For example, when one or more precursor gases are introduced into the process chamber to form a film on a substrate, there can be buildup of material in a dead zone. The dead zone can be located towards the periphery of the gas distribution assembly on one or more surfaces where apertures are not present. The material formed in the dead zone, referred to herein as scale and/or buildup, can loosen, e.g., flake, peel, or otherwise disassociate from the chamber surfaces and can become suspended in a plasma in the chamber. During a subsequent plasma purge operation in the process chamber, the material is no longer suspended in the plasma and thus falls on to the substrate, causing substrate defects that can negatively impact device fabrication. The buildup in the dead zone can also negatively impact the ability to process multiple substrates sequentially or to perform multiple film depositions in the process chamber without cleaning some or all of the process chamber surfaces.

Using the systems and methods discussed herein, the substrate defects caused by dead zone build up in process chambers are reduced or eliminated. The process chambers discussed herein can include a chemical vapor deposition (CVD) process chamber or other chambers configured to introduce one or more gases to a process volume via one or more gas distribution assemblies. The gas distribution assembly is configured to reduce the likelihood and/or severity of buildup in dead zones by minimizing an area of the gas exposed to the gas and by heating the gas distribution assembly to a temperature of up to about 350° C.

FIG. 1 is a schematic illustration of a substrate processing system that includes a system 100, according to embodiments of the present disclosure. The system 100 includes a process chamber 102 having a substrate support 104 disposed within a process volume 146 of the process chamber 102. In some example, the substrate support 104 can be configured as a substrate support pedestal. A process volume 146 can be defined, for example, between the substrate support 104 and the gas distribution assembly 116. In some embodiments, the substrate support 104 may include a mechanism that retains or supports a substrate 106 on top surface of the substrate support 104. Exemplary retention mechanisms may include an electrostatic chuck, a vacuum chuck, a substrate retaining clamp, or the like. The substrate support 104 may include mechanisms for controlling the substrate temperature (such as heating and/or cooling devices) and/or for controlling the species flux and/or ion energy proximate the substrate surface. In one example, the substrate support 104 can have one or more substrate support heating elements 108 disposed therein or otherwise thermally coupled to the substrate support 104. In alternate examples, the process chamber 102 can have one or more radiant heat lamps positioned to illuminate the substrate 106 and/or the substrate support 104. One or more power source 126 can be configured to heat the substrate support 104 to a predetermined temperature, for example, from about 250° C. to about 350° C. In an embodiment, the power source 126 is configured to provide at least 5 kW of energy.

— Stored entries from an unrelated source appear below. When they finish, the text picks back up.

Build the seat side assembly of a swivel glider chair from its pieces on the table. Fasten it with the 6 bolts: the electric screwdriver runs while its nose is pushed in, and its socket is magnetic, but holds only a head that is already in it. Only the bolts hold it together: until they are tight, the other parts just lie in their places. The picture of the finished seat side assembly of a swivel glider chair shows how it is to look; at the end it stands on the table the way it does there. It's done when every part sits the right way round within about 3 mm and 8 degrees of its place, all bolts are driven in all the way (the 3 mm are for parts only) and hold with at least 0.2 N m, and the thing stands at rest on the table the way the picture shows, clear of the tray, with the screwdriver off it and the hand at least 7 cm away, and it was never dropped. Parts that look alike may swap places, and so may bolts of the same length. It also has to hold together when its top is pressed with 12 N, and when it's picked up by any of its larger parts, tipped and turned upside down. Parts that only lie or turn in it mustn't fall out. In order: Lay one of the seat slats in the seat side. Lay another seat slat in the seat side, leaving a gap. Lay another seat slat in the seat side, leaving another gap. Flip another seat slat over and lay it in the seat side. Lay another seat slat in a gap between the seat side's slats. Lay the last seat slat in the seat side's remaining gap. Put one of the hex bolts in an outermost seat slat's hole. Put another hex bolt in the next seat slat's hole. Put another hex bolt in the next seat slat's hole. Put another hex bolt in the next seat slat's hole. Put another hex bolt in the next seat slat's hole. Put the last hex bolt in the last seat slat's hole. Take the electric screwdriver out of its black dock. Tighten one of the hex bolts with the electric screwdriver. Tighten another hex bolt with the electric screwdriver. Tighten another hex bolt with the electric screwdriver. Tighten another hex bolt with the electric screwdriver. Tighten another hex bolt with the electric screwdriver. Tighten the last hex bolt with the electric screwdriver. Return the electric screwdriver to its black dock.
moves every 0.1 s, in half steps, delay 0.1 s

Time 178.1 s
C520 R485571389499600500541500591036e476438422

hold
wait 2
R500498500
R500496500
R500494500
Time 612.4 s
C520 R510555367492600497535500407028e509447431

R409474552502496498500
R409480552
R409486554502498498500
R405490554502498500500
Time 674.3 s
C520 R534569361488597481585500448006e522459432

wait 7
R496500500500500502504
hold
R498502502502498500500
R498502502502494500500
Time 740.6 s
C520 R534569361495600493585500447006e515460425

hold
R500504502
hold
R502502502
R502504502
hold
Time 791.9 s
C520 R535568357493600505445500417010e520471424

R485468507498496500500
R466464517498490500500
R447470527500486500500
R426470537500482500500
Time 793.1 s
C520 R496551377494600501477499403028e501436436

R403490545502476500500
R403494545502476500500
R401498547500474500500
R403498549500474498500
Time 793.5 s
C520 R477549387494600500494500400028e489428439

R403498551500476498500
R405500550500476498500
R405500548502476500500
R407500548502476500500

In some examples, the substrate support 104 may include an electrode 158 and one or more power sources such as a first bias power source 160 and a second bias power source 162. Each bias power source 160, 162 is coupled to the electrode 158 via a first matching network 164 and a second matching network 166, respectively. For example, the substrate support 104 may be configured as a cathode coupled to a first bias power source 160 via a first matching network 164. The above described bias power sources 160, 162 may be capable of producing up to 12,000 W of energy at a frequency of about 2 MHz, or about 13.56 MHz, or about 60 Mhz. The at least one bias power source 160, 162 may provide either continuous or pulsed power. In some embodiments, the bias power source 160, 162 may alternatively be a DC or pulsed DC source.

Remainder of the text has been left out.